Aitor calle, en la mira de la afición verdinegra

Tras los ultimos resultados, han sido muchos los riversalez que han puesto en duda su continuidad.
¿Se esta siendo injusto con Aitor Calle?

Aitor Calle Hernández (Bilbao, 28 de junio de 1976) es mucho más que el entrenador del Sestao River: es una figura histórica en Las Llanas. Tras ascender al equipo a Primera Federación y consolidarlo en la categoría, Calle regresó esta temporada para liderar un nuevo proyecto con la misión de devolver al club a donde merece estar. Sin embargo, los últimos empates han sembrado dudas entre la afición.

La temporada del Sestao River bajo el mando de Aitor Calle está siendo un ejercicio de contrastes. Hay partidos donde parece un equipo trabajado durante la primera mitad y otro totalmente distinto en el segundo tiempo, en varios ocasiones se han producido desconexiones en momentos clave que nos han hecho dejarnos puntos por el camino, resultados inexplicables, empatar contra el ultimo de la clasificación y luego ganar a rivales directos en su propio campo. A pesar de todo ello, el equipo se manteniene en lo alto de la clasificación. Actualmente está segundo a dos puntos del primero.
Si únicamente nos ceñimos a la clasificación, no parece una mala temporada. Pero una serie de empates, más que victorias, han generado preguntas sobre sus decisiones tácticas, el estilo de juego y el aprovechamiento de la plantilla.

La participación del Sestao River en competición copera no fue la esperada.
En cuartos de final venció al Real Unión por 2-1, pero en semifinales se enfrentaría a la SD Amorebieta y perdería 3-4 en penaltis.

Fue una derrota dolorosa pero se le veía una buena actitud al equipo, era un equipo totalmente nuevo y falto de rodaje.

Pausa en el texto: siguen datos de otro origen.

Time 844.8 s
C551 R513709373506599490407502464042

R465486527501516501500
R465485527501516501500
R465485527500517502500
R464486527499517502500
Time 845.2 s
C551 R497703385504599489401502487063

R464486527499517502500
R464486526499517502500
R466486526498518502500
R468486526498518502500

La temporada 2025/26 en Liga del Sestao River de Aitor Calle se está desarrollando bajo un patrón muy definido: regularidad competitiva, desconexiones puntuales importantes y una elevada acumulación de empates que condicionan la clasificación.

El conjunto verdinegro ha demostrado ser un equipo difícil de derrotar, bien organizado y con una estructura reconocible. Concede poco en defensa e intenta ser contundente arriba. Sin embargo, esta solidez no siempre se ha traducido en victorias. El equipo ha dejado escapar puntos en muchos encuentros igualados, especialmente en partidos donde tuvo fases de control, pero no logró reflejarlo en el marcador.

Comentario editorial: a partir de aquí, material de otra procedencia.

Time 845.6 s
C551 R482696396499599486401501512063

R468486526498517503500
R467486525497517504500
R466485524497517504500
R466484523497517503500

En resumen, la Liga del Sestao River se puede definir como correcta desde los números y exigente desde las sensaciones. El equipo suma con regularidad y compite cada jornada, pero la acumulación de empates y la falta de contundencia en partidos clave explican que una parte de la afición empiece a pedir un paso más.

El análisis final de la temporada del Sestao River de Aitor Calle deja una sensación agridulce. El equipo ha demostrado que puede competir frente a los mejores de la liga, pero tambien que no ha sabido convertir esa competitividad en un rendimiento decisivo.

Ante los equipos situados en la parte alta de la clasificación, el Sestao River ha sumado 9 puntos de 18 posibles, con empates frente a Utebo, Gernika y SD Logroñés, una derrota ante el Tudelano y victorias ante la UD Logroñés y el Real Unión. Un balance que refleja que el equipo no ha sido superado con claridad, pero que también muestra que ha dejado escapar demasiadas oportunidades para ser lider.

Es cierto que varios de estos encuentros se disputaron en un contexto complicado, con bajas importantes, jugadores clave recién recuperados o sin el ritmo competitivo. Sin embargo, cuando se analiza el conjunto de la temporada, la sensación es que estas circunstancias se han convertido en una constante y no en una excepción.

En definitiva, el proyecto de Aitor Calle se sostiene desde la fiabilidad y la competitividad, pero queda cuestionado desde la ambición y la capacidad para cerrar partidos clave. El Sestao no se cae, pero tampoco termina de imponerse. Y en una liga tan igualada, sumar la mitad de los puntos posibles ante los rivales directos puede ser suficiente para competir… pero insuficiente para aspirar a más.